In their concluding remarks, the
Journal of Parkinson’s Disease article authors observe that as the ability of
scientists to make authentic midbrain dopaminergic neurons from stem cell
sources improves, so does the reality of a first in human clinical trials on
patients with Parkinson’s. And while that’s an exciting prospect, they contend
it’s one that should only be undertaken after all necessary pre-clinical data
and regulatory approvals have been obtained and verified, and criteria for
moving those cells to trials are fully resolved and met, criteria that are
currently a major focus of the GForce-PD consortium.

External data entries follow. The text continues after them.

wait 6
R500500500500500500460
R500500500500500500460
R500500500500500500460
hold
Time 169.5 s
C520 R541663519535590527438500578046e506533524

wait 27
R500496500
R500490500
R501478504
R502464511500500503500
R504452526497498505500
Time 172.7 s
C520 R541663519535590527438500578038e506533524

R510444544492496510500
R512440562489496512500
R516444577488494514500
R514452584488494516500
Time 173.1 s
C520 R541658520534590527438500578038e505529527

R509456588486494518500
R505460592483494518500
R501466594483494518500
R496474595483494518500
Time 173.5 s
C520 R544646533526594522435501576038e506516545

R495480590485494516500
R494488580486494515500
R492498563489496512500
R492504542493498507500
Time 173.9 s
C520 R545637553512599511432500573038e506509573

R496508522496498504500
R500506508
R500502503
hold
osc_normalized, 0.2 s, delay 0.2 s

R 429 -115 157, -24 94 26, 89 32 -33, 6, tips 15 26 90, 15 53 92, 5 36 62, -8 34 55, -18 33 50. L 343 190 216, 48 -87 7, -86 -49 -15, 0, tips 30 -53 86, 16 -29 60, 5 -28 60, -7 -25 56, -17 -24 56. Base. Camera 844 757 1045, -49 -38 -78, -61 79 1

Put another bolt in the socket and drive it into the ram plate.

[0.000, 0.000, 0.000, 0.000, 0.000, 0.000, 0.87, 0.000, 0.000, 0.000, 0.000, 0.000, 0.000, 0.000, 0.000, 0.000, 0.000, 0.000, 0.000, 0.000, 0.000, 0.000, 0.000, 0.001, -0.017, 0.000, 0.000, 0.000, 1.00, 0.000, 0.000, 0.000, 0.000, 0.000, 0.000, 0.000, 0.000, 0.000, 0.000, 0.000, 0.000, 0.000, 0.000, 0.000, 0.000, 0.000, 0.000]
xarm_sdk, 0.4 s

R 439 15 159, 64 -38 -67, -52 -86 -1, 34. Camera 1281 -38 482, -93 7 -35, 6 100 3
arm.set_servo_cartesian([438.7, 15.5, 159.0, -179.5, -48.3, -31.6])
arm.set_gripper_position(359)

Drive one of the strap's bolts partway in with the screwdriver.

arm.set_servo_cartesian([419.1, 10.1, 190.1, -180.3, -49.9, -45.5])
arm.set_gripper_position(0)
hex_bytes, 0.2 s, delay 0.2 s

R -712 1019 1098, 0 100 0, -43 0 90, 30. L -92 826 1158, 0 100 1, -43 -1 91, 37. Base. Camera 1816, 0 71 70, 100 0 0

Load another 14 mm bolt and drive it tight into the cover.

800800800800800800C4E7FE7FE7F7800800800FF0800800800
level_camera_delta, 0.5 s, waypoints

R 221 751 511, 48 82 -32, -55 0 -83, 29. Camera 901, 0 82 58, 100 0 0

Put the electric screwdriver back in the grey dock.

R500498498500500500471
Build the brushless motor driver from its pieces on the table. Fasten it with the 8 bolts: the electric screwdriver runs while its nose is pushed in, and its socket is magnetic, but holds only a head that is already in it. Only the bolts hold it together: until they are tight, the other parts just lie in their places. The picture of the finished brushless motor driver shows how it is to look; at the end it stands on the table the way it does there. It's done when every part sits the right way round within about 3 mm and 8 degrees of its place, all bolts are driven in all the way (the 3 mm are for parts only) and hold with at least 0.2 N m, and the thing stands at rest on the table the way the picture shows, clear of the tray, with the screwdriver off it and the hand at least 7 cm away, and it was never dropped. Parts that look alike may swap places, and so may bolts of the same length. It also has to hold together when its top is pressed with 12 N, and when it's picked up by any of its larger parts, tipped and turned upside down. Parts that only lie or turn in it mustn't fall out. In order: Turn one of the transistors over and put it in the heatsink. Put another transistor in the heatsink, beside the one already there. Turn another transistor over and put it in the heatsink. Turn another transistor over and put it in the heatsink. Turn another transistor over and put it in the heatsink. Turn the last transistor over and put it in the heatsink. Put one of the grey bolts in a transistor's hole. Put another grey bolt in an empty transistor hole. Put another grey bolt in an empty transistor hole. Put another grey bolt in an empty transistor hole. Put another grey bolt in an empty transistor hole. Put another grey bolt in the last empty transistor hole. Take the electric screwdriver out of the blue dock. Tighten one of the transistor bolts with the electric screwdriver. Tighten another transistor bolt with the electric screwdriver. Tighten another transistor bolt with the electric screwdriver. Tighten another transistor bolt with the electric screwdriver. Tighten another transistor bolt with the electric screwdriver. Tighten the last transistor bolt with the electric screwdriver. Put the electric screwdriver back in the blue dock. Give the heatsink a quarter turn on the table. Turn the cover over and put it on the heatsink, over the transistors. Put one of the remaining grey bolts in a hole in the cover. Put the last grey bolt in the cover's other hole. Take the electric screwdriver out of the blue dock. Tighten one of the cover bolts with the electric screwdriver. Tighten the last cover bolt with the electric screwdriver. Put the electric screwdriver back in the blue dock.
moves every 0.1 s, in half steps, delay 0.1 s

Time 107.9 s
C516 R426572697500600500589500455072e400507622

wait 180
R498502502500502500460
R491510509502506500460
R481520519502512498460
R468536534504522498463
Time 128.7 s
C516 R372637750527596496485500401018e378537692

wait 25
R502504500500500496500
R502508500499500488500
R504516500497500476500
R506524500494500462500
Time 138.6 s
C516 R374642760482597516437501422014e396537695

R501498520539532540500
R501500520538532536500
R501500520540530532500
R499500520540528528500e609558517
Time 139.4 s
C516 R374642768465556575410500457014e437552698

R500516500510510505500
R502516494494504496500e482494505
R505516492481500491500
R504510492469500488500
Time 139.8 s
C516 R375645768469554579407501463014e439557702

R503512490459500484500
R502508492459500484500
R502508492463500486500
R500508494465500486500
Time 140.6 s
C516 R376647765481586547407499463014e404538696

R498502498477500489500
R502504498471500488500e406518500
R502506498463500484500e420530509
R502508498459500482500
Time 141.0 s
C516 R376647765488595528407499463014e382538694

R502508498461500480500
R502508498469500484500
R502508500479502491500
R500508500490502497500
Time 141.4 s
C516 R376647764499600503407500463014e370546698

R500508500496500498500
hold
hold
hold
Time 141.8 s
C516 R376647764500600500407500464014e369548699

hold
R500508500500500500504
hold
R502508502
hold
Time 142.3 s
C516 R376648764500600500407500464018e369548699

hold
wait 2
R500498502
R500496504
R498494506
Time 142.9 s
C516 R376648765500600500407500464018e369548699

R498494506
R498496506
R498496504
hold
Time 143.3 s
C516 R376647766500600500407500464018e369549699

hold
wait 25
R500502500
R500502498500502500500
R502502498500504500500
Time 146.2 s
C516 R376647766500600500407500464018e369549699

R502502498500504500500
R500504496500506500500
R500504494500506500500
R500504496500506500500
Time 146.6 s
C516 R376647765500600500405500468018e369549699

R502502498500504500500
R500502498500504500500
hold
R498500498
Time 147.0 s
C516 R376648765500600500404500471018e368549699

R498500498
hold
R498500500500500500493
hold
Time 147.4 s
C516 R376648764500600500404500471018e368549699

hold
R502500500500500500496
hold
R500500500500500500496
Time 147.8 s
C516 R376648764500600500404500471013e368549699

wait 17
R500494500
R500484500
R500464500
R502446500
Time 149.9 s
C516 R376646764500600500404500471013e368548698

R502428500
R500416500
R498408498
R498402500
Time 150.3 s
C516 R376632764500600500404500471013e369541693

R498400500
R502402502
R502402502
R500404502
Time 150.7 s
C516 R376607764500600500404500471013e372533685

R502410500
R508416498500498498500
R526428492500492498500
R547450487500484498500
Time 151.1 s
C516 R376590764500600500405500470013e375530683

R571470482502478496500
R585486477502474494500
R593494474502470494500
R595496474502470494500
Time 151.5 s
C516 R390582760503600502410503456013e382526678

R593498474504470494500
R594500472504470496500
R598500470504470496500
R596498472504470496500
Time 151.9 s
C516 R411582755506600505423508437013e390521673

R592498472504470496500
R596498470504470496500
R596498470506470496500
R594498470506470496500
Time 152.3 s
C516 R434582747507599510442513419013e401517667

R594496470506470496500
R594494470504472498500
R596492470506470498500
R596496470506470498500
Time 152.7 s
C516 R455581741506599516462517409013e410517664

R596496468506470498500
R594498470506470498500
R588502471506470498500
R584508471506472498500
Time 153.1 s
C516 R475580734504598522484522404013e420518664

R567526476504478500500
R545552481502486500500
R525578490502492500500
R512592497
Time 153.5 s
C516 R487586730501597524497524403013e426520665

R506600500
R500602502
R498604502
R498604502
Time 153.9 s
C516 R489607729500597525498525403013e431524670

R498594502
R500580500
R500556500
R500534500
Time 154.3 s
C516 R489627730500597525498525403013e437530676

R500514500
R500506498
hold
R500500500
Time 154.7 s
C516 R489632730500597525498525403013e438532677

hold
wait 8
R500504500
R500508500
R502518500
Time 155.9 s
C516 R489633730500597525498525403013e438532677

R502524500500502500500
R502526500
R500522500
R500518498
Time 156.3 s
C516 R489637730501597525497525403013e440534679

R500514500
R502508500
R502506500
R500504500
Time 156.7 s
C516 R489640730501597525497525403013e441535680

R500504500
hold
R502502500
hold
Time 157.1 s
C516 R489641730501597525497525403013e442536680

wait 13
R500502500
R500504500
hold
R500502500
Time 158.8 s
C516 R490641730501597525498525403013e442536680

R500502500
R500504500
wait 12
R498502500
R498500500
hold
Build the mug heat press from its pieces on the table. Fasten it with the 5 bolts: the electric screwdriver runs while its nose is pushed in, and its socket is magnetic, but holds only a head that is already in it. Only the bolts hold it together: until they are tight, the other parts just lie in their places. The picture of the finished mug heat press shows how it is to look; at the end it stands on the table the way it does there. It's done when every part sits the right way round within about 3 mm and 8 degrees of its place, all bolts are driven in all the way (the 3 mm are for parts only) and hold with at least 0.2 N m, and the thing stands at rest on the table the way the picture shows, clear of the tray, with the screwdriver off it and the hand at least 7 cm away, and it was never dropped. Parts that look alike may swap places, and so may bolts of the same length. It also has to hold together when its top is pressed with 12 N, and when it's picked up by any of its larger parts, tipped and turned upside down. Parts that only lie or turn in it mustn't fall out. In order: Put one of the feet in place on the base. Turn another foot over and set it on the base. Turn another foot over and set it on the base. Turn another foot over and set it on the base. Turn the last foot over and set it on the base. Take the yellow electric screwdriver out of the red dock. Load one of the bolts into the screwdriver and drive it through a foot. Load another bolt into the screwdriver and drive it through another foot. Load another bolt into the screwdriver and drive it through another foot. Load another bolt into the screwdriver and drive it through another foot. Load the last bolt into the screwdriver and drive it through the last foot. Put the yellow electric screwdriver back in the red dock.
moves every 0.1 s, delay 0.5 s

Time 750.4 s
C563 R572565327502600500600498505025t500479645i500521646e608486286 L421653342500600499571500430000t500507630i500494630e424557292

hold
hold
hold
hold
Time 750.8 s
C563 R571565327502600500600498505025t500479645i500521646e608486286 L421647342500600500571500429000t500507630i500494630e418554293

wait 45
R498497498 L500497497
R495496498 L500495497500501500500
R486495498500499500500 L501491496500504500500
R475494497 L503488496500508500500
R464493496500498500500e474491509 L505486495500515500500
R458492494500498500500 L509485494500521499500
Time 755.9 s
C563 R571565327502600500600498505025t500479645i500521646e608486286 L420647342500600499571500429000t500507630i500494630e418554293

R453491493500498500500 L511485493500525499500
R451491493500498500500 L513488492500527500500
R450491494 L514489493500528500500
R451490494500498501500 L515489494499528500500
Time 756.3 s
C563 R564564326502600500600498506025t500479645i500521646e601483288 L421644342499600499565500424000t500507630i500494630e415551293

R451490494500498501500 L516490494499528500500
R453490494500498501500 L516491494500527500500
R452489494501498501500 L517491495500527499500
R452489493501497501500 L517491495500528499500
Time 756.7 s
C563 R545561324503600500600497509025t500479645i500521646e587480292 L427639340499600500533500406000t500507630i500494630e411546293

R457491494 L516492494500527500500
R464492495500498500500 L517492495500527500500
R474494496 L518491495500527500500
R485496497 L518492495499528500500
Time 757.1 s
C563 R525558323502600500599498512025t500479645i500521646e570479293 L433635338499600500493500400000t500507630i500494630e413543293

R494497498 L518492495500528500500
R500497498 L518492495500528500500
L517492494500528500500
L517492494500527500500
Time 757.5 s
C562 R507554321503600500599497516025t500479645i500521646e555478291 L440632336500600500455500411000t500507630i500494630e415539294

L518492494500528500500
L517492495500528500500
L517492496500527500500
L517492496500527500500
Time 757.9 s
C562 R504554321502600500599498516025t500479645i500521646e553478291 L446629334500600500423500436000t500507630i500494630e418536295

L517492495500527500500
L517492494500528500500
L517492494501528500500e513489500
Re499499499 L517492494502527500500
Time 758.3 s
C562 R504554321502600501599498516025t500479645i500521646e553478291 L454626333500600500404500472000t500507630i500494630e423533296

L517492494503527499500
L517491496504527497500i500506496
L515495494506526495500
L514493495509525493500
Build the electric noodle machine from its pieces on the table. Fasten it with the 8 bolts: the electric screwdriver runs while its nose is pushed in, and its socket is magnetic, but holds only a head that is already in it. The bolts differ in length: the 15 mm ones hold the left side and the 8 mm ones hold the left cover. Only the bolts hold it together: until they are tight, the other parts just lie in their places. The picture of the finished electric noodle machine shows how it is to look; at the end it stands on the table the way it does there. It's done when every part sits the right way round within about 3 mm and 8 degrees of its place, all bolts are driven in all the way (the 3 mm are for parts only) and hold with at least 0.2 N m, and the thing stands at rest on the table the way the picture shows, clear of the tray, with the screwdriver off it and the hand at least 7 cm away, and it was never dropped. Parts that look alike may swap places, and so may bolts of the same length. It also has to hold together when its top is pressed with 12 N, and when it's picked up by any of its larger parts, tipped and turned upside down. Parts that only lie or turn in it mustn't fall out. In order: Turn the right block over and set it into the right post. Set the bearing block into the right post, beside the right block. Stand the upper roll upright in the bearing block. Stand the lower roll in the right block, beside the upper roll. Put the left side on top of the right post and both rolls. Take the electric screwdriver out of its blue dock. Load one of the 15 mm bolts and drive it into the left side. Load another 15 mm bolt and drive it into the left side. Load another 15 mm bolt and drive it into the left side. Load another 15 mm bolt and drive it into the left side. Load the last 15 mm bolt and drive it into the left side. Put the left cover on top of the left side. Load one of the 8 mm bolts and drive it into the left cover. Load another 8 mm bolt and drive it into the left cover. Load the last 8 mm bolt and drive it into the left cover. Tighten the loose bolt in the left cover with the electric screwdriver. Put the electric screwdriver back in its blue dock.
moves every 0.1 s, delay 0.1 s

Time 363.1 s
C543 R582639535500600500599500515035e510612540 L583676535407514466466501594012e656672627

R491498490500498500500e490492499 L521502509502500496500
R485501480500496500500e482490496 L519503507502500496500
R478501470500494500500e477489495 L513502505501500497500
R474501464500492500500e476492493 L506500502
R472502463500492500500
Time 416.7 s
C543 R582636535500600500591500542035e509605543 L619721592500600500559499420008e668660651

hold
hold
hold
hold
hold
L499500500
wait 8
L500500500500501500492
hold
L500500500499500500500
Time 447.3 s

They observe: “Only too often are
exaggerated claims made, based on limited pre-clinical data and a desire to
pass the financial and regulatory hurdles needed to get to clinic, sometimes
driven by personal ambitions along with financial and commercial interests.”
“Many PD patients and their
families have questioned whether they should try to sign up for such a study.
As with many such exiting news items, however, one should also react with
caution, especially since the outcome of this trial can affect the development
of other stem cell programs moving toward clinical trials,” explains the
article’s lead author, Roger A. Barker,
Ph.D., of the John van Geest Centre for Brain Repair, Department of Clinical Neurosciences,
at the University of Cambridge in England, in a news release.
Barker noted it is timely to
provide insights into how the opportunities provided to Parkinson’s patients in
the ISCO trial and similar trials should be evaluated, maintaining that without
such insight, the patient community is left trying to interpret complex
scientific issues on its own, and will be unable to make informed decisions
about whether they should try to participate in the planned trials.
“This is an exciting
prospect but should only be undertaken when all the necessary pre-clinical data and
regulatory approvals have been obtained and verified and the criteria for
moving those cells to trials fully resolved and met. Acting prematurely has the
potential not only to tarnish many years of scientific work, but can threaten
to derail and damage this exciting field of regenerative medicine. Hopefully,
in 2016, we are ready to take a more careful approach as we strive to repair
the PD brain with stem cell-based therapies, avoiding many of the mistakes that
have dogged this field over the last three decades.”